Un hombre ha sido condenado a 10 años de prisión y dos años de medidas de seguridad por hostigar y amenazar de muerte a su expareja a través de llamadas, mensajes, audios y videos. Esta sentencia marca un hito en Paraguay al ser la más severa impuesta por un caso de violencia familiar en la modalidad de violencia psicológica por medios telemáticos, también conocida como violencia digital.
La decisión fue tomada por un Tribunal de Sentencia bajo la dirección de la jueza Olga Ruíz, junto a los jueces Mario García y Celia Salinas, quienes acordaron unánimemente acoger la solicitud del Ministerio Público. La condena fue impulsada por la fiscal María Eusebia Segovia Cabrera, responsable de la Unidad Especializada de Lucha contra la Violencia Familiar y de Género N.º 4 de Asunción.

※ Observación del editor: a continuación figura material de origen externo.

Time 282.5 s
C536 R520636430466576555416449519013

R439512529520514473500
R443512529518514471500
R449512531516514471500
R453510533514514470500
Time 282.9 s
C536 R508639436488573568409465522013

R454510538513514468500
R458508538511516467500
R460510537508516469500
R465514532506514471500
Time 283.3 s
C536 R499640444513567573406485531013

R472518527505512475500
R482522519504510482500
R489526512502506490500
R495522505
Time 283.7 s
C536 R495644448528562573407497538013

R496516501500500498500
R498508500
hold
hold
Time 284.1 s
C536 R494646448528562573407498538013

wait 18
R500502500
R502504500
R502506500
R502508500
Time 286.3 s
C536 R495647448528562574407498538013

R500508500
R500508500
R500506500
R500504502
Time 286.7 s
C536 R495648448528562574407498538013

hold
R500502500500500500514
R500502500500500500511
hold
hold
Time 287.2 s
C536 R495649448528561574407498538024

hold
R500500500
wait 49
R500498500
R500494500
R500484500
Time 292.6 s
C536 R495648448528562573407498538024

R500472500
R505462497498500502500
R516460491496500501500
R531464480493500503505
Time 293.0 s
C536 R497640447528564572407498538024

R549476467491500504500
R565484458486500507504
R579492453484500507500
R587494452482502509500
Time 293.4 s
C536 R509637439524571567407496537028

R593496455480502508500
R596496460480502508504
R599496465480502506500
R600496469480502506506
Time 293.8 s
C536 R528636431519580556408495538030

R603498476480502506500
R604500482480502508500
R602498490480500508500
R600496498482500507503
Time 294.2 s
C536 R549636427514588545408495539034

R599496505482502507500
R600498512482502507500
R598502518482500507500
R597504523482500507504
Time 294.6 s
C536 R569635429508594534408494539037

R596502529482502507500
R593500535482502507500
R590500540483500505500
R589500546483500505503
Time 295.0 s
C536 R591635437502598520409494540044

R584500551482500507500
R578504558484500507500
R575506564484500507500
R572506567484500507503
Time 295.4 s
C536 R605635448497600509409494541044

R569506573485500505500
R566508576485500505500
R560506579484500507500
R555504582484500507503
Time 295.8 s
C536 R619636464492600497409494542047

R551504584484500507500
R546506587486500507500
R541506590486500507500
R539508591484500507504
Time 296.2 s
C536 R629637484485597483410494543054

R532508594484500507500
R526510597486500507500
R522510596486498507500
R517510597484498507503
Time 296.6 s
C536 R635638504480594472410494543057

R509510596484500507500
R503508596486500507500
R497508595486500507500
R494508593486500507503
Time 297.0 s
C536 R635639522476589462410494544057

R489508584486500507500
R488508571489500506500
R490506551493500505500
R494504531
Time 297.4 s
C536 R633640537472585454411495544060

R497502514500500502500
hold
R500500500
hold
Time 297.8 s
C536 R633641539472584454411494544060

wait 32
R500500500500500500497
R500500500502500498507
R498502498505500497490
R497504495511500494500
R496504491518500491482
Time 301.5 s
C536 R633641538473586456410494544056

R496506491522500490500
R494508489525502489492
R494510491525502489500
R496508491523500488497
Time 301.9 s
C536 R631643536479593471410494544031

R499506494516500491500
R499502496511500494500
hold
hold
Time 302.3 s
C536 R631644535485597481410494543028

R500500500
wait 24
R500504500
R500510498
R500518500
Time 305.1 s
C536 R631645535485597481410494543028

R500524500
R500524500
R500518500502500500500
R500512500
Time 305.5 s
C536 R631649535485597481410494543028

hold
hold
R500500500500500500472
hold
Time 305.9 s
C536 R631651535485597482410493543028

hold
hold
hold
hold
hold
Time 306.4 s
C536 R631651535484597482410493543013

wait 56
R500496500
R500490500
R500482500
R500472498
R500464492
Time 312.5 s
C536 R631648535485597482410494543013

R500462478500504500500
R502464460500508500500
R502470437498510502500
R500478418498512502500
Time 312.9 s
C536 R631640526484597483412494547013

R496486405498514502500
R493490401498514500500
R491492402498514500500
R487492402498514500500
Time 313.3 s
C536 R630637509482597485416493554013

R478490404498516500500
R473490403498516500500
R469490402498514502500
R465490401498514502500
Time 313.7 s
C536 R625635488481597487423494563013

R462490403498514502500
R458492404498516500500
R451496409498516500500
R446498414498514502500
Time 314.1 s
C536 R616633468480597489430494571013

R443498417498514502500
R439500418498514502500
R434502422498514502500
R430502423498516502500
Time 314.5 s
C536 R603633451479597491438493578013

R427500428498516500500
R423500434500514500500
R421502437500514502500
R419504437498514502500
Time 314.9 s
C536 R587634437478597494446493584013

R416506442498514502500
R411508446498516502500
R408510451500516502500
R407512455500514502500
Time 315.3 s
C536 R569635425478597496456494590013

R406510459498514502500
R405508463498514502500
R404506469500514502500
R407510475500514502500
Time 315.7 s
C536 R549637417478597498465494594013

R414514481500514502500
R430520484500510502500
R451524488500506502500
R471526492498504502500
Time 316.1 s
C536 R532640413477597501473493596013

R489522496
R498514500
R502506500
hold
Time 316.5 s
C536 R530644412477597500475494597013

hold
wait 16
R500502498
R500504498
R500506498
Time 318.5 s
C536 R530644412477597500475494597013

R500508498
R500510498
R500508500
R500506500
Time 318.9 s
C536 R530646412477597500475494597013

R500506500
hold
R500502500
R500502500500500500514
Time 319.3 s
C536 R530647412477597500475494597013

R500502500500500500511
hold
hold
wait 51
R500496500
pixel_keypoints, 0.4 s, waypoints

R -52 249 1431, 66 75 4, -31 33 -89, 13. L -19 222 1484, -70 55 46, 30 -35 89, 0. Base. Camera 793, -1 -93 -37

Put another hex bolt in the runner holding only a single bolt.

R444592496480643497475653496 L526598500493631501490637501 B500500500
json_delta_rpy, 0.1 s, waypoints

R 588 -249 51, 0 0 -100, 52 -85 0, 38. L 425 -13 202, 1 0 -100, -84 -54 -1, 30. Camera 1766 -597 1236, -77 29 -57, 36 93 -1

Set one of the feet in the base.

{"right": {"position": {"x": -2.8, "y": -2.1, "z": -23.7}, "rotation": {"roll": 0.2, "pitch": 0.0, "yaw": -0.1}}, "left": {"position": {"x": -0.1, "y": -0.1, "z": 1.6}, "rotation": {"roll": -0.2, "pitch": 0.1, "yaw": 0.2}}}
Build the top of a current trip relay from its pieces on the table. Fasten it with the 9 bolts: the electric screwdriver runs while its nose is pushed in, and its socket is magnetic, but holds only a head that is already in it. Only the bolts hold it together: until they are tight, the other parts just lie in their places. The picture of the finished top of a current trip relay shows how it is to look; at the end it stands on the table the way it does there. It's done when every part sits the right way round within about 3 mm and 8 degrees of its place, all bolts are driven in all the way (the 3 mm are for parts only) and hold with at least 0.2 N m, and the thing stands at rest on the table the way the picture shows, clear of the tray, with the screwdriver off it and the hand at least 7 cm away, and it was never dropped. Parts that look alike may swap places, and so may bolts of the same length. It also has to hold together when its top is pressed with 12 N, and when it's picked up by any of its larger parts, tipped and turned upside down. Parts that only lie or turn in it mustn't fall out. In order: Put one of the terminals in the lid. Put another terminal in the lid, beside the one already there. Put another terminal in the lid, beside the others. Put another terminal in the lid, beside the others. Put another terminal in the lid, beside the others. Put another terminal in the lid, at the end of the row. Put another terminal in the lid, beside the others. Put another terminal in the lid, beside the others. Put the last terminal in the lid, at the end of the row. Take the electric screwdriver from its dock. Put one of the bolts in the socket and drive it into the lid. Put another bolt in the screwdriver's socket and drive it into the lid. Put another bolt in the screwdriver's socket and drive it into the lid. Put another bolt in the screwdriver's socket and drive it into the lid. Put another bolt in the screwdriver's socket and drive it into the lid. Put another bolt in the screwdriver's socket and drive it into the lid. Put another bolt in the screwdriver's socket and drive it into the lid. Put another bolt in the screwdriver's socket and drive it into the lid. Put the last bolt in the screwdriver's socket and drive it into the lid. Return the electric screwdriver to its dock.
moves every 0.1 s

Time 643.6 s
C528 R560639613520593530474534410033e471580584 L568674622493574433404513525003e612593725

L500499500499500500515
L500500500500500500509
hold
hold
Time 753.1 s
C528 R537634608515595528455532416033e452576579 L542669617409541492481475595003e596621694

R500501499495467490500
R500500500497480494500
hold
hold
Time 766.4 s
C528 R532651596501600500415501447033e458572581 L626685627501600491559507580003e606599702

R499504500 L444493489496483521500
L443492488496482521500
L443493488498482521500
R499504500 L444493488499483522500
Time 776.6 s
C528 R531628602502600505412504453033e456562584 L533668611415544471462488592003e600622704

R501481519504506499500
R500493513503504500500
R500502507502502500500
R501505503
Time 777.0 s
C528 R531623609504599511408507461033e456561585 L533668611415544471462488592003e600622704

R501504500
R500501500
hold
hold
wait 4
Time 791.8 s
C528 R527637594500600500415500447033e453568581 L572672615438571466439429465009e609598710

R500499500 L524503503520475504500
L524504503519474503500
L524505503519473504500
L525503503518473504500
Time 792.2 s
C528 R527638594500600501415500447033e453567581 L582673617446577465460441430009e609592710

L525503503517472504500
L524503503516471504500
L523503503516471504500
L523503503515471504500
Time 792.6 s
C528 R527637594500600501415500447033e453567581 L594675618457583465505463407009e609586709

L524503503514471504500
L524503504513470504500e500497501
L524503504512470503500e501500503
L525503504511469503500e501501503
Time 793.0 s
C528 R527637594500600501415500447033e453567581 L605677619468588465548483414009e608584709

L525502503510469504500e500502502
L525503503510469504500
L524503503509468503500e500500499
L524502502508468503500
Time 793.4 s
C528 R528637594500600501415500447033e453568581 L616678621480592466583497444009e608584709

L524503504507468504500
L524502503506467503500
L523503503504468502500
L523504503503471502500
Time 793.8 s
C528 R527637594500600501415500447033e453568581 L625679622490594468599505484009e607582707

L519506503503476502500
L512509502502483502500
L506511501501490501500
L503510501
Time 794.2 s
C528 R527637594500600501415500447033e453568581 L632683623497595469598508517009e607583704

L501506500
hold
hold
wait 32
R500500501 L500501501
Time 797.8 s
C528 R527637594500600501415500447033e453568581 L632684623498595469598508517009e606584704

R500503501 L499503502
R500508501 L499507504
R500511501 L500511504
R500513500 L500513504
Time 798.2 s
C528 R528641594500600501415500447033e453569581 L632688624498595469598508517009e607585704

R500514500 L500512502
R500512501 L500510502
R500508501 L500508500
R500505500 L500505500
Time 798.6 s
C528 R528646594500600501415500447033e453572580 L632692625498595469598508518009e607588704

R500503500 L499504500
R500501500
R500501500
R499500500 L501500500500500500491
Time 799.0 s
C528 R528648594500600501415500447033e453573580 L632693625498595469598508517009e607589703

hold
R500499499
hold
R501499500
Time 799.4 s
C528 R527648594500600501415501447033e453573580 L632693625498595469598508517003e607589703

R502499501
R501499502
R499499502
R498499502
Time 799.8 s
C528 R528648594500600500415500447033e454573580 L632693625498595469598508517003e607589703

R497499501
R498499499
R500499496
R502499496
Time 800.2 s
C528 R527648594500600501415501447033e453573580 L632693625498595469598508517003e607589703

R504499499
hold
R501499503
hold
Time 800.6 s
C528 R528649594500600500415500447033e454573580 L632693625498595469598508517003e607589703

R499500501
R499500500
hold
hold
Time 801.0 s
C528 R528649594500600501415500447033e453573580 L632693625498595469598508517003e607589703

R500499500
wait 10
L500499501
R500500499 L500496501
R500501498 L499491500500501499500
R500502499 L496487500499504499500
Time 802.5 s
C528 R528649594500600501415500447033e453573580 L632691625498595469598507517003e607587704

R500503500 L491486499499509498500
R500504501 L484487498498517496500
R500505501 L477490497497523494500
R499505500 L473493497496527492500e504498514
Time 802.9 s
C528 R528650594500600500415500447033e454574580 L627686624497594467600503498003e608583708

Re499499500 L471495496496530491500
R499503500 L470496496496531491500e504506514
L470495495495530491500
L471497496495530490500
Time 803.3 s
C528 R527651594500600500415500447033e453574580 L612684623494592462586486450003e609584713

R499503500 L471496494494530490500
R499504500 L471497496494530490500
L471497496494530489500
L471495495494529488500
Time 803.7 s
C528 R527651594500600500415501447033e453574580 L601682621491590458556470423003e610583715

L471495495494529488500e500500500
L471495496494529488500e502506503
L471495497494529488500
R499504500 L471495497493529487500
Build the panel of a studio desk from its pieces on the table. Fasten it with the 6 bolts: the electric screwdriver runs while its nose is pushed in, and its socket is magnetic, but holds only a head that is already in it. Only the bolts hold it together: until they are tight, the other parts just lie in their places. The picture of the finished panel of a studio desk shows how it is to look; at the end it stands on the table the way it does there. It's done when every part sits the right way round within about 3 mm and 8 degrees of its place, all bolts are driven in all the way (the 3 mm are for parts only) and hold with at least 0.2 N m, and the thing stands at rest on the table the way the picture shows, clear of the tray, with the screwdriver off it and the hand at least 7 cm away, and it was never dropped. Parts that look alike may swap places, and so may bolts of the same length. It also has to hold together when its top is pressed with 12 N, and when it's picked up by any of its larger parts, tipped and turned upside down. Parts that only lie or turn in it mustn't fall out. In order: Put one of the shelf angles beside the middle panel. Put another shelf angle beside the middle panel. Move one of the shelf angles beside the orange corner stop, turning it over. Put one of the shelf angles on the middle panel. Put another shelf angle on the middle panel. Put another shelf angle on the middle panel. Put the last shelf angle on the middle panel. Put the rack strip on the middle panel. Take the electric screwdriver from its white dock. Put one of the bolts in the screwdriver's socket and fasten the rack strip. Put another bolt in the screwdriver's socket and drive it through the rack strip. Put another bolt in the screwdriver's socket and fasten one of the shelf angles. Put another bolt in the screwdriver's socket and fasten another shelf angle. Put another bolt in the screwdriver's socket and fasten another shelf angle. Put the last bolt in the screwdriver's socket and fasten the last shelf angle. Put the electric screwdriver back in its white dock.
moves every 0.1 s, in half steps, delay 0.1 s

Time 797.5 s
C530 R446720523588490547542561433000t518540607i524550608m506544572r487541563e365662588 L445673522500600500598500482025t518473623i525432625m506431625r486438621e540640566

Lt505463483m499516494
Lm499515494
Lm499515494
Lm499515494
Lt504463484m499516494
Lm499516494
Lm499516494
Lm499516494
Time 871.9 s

Durante el juicio, se presentaron pruebas que demostraron que el hombre ejerció amenazas de feminicidio y hostigamientos sobre su expareja, madre de sus tres hijos, durante un periodo de un año y diez meses mientras cumplía condena en diversas instalaciones penitenciarias.
Además, las pruebas señalaron que el condenado tenía antecedentes de violencia contra la misma víctima, habiendo recibido una condena de tres años en 2023 y otra en 2018 por delitos similares. Estos hechos fueron fundamentales para corroborar un patrón de violencia persistente.
La relevancia de la evidencia digital fue crucial en el juicio, donde se valoró un informe psicológico elaborado mediante el instrumento de evaluación de riesgo SARA, que estableció un riesgo moderado de violencia contra la pareja.
La sentencia de diez años de prisión, considerada un precedentes significativo en el país, subraya el compromiso de las autoridades con la protección de las víctimas de violencia digital y se alinea con las obligaciones asumidas por Paraguay en convenciones internacionales como CEDAW y Belém do Pará, que buscan erradicar todas las formas de violencia contra la mujer.